I became familiar with the Chiaroscuro Quartet, when I heard their performances of Haydn’s Op. 20 quartets. Now they are out with music by Franz Schubert.
One of the truly amazing works in the repertoire for string quartet, Franz Schubert’s Death and the Maiden is named after the song which has lent its theme to the second movement.
At the end of Matthias Claudius’s poem, which Schubert had set as a 20-year-old in 1817, Death cradles the Maiden in his bony embrace. And her fear, in the first verse, of encountering his tomb-cold touch is mirrored by his desire for her in the second.
In Schubert’s lifetime, death was a constant presence in everyday life and even a young person like himself would have encountered it at close quarters – in fact, his own mother had passed away when he was only 15.
When Schubert returns to this song in 1824 and starts work on the string quartet, death has nevertheless grown even more real: in the meantime he has become acquainted with pain and disease during the bouts of the syphilis that he knows will kill him.
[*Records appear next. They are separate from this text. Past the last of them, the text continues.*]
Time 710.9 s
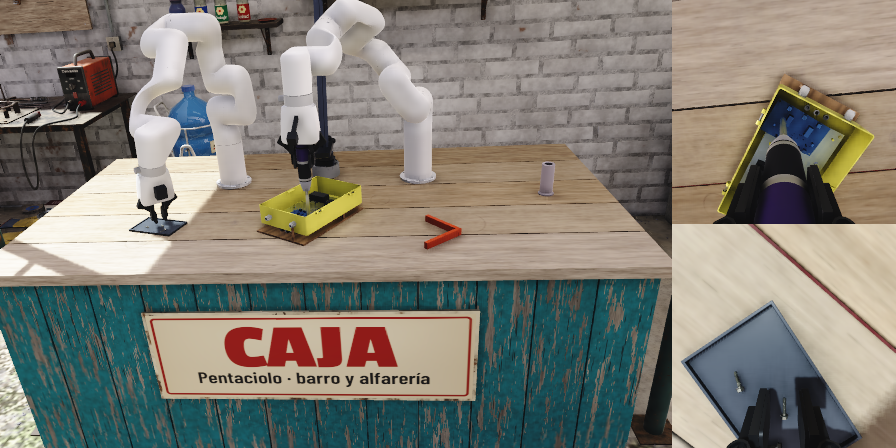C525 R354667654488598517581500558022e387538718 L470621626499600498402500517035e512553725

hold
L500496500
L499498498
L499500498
He turns the song into a set of variations, preceding it with a ferocious Allegro, and following it with a Scherzo and a Finale that have been described as ‘the dance of the demon fiddler’ and ‘a dance with death’.
The acclaimed Chiaroscuro Quartet performs the work on gut strings, which brings out the vulnerability and desperation even further. The players then Finish up gently with the youthful String Quartet No. 9 in G minor, a work in which the minor key offers Schubert the opportunity to play with light and shadows, rather than full-scale drama.